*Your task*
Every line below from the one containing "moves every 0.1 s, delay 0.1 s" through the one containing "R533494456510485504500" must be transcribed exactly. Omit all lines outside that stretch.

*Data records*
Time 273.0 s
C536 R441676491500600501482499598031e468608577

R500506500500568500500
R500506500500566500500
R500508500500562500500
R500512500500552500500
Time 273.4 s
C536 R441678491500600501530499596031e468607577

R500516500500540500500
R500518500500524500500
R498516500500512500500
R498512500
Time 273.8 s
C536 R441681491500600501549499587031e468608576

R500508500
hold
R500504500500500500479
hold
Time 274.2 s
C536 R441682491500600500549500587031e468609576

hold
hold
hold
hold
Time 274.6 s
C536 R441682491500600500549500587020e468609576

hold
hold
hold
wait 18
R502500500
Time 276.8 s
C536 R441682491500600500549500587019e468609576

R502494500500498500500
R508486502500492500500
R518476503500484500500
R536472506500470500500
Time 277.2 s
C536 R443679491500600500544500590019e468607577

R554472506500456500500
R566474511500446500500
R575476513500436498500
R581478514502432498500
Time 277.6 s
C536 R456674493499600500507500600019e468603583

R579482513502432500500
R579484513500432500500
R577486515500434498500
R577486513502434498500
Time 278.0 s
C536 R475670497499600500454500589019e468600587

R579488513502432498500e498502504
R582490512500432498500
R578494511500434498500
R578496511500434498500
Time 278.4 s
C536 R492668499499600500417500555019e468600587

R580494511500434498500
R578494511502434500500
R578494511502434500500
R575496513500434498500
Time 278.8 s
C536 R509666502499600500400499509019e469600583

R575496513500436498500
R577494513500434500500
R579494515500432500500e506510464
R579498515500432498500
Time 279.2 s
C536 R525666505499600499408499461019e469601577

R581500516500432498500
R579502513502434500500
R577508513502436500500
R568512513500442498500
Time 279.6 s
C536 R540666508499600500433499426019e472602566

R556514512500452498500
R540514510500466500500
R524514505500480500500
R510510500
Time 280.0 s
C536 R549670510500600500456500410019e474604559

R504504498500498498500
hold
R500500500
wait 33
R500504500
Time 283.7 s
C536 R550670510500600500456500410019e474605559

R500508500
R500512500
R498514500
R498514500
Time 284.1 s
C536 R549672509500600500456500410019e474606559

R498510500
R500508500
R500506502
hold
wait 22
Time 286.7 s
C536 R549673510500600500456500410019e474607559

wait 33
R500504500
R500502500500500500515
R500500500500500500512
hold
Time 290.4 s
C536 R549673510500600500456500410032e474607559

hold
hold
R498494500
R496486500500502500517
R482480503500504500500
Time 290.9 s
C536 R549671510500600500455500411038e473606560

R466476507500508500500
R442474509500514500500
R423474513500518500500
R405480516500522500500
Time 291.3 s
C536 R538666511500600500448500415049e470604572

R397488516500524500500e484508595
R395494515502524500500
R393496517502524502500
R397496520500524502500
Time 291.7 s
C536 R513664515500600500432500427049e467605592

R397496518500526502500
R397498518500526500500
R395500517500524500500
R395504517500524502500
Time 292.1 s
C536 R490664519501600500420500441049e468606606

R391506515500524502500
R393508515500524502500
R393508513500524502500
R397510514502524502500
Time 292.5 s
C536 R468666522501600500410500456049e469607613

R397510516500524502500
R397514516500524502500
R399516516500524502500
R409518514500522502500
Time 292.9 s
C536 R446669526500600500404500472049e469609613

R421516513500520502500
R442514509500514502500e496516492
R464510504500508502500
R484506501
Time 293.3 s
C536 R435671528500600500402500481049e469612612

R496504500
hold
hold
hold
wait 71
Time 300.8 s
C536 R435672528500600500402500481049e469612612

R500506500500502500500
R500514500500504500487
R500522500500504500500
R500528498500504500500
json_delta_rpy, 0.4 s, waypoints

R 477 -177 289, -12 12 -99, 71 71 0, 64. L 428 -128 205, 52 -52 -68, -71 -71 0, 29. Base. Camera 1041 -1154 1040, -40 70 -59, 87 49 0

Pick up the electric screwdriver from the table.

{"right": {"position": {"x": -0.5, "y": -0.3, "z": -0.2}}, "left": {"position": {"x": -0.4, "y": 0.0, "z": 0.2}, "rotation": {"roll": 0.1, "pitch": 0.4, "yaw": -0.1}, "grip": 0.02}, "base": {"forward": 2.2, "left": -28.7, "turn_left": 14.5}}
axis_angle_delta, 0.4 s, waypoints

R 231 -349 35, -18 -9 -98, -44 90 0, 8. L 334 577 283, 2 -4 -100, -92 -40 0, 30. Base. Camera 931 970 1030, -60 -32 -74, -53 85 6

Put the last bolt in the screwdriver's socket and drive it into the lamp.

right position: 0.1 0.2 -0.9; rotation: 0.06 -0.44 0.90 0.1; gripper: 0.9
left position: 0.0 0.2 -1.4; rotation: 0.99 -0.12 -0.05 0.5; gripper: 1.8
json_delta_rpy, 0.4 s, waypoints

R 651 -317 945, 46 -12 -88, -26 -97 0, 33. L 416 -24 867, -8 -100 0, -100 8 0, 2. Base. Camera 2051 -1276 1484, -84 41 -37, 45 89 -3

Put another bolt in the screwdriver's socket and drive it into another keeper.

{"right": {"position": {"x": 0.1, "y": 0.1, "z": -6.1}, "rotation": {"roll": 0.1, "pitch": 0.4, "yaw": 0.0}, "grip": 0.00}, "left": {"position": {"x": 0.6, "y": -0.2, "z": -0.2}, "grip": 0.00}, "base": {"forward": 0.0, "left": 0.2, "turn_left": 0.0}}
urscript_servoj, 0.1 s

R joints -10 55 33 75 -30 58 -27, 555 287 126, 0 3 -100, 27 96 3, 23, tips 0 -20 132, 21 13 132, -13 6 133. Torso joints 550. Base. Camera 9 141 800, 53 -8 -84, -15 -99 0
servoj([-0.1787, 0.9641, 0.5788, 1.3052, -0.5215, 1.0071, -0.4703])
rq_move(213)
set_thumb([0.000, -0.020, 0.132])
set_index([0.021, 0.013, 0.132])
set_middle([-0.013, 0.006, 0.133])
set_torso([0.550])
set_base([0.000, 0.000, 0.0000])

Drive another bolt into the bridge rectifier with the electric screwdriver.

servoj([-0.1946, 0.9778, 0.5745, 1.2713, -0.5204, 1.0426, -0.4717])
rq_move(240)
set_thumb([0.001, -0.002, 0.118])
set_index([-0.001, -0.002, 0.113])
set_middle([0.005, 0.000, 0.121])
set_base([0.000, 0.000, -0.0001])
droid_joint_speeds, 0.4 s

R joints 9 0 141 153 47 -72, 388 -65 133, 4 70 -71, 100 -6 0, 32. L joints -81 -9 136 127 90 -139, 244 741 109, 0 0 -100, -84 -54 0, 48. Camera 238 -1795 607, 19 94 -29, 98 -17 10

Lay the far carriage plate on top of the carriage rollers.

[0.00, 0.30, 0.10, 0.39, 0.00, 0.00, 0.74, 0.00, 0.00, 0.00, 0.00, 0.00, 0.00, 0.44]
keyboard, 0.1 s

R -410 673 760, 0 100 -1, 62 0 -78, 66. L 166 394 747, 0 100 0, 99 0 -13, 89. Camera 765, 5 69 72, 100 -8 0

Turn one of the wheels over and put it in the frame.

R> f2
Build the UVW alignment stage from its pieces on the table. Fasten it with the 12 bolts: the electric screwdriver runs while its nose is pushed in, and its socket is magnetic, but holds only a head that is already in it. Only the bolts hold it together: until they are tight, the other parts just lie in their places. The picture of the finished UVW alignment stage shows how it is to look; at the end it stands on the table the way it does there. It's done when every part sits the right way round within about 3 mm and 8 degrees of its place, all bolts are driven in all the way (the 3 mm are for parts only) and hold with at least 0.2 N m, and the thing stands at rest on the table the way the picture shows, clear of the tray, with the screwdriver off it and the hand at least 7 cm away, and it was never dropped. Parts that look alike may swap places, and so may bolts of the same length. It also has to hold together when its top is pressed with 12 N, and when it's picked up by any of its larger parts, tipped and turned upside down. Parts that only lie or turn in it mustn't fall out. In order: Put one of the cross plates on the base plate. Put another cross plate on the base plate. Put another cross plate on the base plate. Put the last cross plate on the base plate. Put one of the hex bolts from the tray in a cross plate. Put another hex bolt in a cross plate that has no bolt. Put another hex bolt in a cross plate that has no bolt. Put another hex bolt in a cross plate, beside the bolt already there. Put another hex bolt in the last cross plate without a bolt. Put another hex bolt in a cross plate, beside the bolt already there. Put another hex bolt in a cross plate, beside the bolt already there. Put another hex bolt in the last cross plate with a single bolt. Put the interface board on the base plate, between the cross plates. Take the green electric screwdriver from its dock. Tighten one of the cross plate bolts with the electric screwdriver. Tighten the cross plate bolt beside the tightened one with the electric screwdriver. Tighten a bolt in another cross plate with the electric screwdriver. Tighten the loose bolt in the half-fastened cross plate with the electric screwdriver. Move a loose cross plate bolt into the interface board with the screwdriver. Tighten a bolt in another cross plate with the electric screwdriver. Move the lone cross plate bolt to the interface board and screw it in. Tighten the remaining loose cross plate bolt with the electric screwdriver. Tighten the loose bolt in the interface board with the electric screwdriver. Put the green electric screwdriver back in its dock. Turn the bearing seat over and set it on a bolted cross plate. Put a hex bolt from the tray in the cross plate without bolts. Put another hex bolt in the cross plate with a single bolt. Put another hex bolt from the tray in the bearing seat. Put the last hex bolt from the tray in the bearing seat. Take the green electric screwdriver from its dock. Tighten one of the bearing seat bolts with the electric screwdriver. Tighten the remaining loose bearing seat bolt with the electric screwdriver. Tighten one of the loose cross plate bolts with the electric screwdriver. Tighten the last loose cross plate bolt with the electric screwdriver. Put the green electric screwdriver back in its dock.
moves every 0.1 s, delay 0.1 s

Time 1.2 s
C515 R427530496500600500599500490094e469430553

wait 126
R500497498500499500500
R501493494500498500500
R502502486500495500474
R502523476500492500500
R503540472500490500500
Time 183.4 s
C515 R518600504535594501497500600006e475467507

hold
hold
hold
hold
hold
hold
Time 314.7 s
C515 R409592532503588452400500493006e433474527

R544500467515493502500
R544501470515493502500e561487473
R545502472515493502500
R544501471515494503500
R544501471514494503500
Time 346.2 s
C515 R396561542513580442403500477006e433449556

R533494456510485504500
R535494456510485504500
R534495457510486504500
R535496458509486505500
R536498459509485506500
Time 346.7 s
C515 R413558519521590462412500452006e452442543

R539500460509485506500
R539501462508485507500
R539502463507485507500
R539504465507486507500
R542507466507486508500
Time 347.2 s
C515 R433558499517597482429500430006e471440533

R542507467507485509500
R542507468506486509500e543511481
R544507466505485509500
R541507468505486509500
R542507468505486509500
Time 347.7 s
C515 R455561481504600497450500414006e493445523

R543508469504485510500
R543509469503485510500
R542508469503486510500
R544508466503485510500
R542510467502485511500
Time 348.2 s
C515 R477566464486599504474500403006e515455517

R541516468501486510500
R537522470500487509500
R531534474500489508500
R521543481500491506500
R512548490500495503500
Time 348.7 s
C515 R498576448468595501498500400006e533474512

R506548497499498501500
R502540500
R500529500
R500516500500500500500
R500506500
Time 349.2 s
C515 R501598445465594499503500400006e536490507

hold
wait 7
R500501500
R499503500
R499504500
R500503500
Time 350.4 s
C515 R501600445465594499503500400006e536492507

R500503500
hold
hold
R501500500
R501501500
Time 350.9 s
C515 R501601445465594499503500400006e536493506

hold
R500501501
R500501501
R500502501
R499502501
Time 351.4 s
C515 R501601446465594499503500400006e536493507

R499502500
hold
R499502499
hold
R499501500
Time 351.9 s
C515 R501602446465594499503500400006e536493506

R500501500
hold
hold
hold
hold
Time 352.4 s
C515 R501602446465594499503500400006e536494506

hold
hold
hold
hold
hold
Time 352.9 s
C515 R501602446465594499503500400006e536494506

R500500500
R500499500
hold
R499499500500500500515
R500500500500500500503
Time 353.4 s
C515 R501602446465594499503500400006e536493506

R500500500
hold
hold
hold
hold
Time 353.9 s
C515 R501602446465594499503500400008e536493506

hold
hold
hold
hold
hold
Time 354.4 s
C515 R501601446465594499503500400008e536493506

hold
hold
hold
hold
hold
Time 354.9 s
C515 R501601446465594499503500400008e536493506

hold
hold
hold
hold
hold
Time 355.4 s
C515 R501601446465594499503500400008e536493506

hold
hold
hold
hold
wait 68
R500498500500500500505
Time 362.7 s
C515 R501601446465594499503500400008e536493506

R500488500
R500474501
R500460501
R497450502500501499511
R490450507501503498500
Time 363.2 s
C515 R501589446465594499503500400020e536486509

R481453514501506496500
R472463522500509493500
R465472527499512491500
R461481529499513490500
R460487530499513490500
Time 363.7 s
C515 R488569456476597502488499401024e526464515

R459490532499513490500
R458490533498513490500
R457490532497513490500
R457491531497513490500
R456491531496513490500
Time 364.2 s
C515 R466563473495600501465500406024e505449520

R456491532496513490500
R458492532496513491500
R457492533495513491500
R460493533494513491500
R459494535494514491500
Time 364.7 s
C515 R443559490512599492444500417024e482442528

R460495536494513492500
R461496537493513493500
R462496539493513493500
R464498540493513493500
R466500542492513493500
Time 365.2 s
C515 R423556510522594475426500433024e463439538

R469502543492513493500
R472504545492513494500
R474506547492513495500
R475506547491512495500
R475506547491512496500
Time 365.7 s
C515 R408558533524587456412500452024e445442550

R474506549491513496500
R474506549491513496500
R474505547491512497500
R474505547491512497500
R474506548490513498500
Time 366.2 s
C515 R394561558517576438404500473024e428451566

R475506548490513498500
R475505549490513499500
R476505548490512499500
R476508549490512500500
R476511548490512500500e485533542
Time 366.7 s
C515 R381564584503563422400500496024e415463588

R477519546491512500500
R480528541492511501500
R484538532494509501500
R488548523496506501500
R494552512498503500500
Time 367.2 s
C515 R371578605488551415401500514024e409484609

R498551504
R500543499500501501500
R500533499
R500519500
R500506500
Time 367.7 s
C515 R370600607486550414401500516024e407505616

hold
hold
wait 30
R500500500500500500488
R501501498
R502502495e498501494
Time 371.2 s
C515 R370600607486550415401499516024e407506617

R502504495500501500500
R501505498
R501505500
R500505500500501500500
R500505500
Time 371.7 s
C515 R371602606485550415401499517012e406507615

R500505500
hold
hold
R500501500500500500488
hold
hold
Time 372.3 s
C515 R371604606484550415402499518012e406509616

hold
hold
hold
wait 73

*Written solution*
moves every 0.1 s, delay 0.1 s

Time 1.2 s
C515 R427530496500600500599500490094e469430553

wait 126
R500497498500499500500
R501493494500498500500
R502502486500495500474
R502523476500492500500
R503540472500490500500
Time 183.4 s
C515 R518600504535594501497500600006e475467507

hold
hold
hold
hold
hold
hold
Time 314.7 s
C515 R409592532503588452400500493006e433474527

R544500467515493502500
R544501470515493502500e561487473
R545502472515493502500
R544501471515494503500
R544501471514494503500
Time 346.2 s
C515 R396561542513580442403500477006e433449556

R533494456510485504500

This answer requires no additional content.